This PR addresses a critical issue affecting Gemma-3 models (4B-IT, 12B-IT, 27B-IT) that caused them to produce gibberish or repetitive text after approximately 800-1000 tokens during continuous long-form generation.
The fix introduces correct sliding window KV cache management for models using hybrid attention architectures.

Key Fixes

1. Sliding Window KV Cache Limiting (litgpt/model.py - build_kv_cache)

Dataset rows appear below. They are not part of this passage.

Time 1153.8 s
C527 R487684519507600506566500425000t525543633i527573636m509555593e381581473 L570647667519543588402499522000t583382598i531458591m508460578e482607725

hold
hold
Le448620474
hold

  • Use sliding_window_size (1024 tokens) for sliding-window layers instead of full sequence length.
  • Allocate correct cache size during initialization.
  • Global attention layers continue to use the full-sequence cache.

2. Circular Buffer Implementation (litgpt/model.py - KVCache class)

  • Implement modulo-based position indexing for sequences beyond the window size.
  • Ensure the KV cache never exceeds 1024 tokens for sliding-window layers.

3. Attention Mask Dimension Fix (litgpt/model.py - CausalSelfAttention.forward)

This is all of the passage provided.